Sync New Files From Google Drive with Airtable
This workflow automatically detects newly uploaded files in a specified Google Drive folder, promptly shares them via email with designated recipients, and synchronizes the detailed metadata of the files into an Airtable database. Through this process, users can reduce the cumbersome tasks of manually searching for and sharing new files, thereby improving the efficiency and security of file sharing, ensuring centralized and traceable file management, which is suitable for businesses and teams to enhance work efficiency in remote collaboration.
Raindrop Bookmark Automated Management Workflow
This workflow implements automated management of bookmarks through the Raindrop API, including functionalities for creating, updating, and querying bookmarks. Users can easily create bookmark collections, dynamically update bookmark titles, and retrieve detailed information, thereby improving the efficiency and accuracy of bookmark management.
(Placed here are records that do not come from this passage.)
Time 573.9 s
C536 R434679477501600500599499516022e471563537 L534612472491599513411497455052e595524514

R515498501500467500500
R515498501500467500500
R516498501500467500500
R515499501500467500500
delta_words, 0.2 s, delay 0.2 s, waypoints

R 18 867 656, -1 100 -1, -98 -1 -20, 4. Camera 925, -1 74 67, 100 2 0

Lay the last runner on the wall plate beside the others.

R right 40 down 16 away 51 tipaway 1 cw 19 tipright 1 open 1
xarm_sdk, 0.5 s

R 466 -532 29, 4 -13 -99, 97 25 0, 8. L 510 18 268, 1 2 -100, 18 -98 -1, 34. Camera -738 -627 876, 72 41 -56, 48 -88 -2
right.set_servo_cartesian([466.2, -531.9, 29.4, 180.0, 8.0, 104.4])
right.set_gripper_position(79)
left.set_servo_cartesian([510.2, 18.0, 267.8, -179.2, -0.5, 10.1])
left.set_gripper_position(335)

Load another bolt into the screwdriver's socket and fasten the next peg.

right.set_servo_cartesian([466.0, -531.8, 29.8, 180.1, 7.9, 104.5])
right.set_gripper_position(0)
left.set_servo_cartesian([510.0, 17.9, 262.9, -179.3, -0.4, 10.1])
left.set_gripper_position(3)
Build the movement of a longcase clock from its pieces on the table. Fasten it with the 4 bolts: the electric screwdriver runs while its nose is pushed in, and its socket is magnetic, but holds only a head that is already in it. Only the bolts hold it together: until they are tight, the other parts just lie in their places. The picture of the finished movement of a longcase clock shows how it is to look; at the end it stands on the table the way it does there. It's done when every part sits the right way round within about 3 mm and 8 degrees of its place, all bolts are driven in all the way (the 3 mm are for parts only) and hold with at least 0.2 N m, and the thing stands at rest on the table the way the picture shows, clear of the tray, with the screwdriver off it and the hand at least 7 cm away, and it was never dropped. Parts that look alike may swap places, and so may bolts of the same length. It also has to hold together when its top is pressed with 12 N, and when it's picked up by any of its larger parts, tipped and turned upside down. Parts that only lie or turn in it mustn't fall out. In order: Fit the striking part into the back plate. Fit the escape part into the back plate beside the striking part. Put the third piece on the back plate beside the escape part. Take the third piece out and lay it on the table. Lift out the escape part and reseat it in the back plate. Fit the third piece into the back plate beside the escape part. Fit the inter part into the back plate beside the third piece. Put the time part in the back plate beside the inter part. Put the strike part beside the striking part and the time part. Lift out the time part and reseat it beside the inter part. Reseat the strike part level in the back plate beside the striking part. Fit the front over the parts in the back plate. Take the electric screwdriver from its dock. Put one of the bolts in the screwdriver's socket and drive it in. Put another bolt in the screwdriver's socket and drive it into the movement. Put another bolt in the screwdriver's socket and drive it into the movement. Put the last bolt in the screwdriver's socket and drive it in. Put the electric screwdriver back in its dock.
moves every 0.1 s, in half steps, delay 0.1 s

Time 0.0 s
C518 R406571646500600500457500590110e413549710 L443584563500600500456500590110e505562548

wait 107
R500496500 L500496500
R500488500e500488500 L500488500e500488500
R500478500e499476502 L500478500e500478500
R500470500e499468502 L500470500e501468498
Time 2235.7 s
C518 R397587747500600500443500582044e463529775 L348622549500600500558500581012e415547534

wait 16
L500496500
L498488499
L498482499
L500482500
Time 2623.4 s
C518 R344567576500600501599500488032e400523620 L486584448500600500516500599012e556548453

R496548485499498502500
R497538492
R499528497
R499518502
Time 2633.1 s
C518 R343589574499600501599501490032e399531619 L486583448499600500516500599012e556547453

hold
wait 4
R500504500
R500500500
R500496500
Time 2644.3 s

It is suitable for positions in content management, information collection, and especially beneficial when frequently handling large amounts of online resources, as it effectively reduces errors caused by manual operations, saves time, and enhances management standardization.
Postgres Data Ingestion
This workflow automates the generation and storage of sensor data. Every minute, it generates data that includes the sensor ID, a random humidity value, and a timestamp, and writes this information into a PostgreSQL database. It effectively addresses the need for real-time data collection and storage, eliminates the need for manual intervention, and enhances the automation and accuracy of data processing. This workflow is widely applicable in monitoring systems and smart home applications within the Internet of Things (IoT) environment.
Create Google Drive Folders by Path
This workflow automatically creates multi-level nested folders in Google Drive recursively based on a path string input by the user, and returns the ID of the last-level folder. This process simplifies the cumbersome steps of manually creating folders layer by layer, avoids errors, and improves efficiency. It is suitable for both businesses and individuals to batch create folders for project or category management, as well as to build a standardized folder system in automated file archiving processes, ensuring clear and organized file management.
MCP_SUPABASE_AGENT
This workflow utilizes the Supabase database and OpenAI's text embedding technology to build an intelligent agent system that enables dynamic management of messages, tasks, statuses, and knowledge. Through semantic retrieval and contextual memory, the system can efficiently handle customer interactions, automatically update information, and enhance the efficiency of knowledge management and task management. It is suitable for scenarios such as intelligent customer service and knowledge base management, reducing manual intervention and achieving automated execution.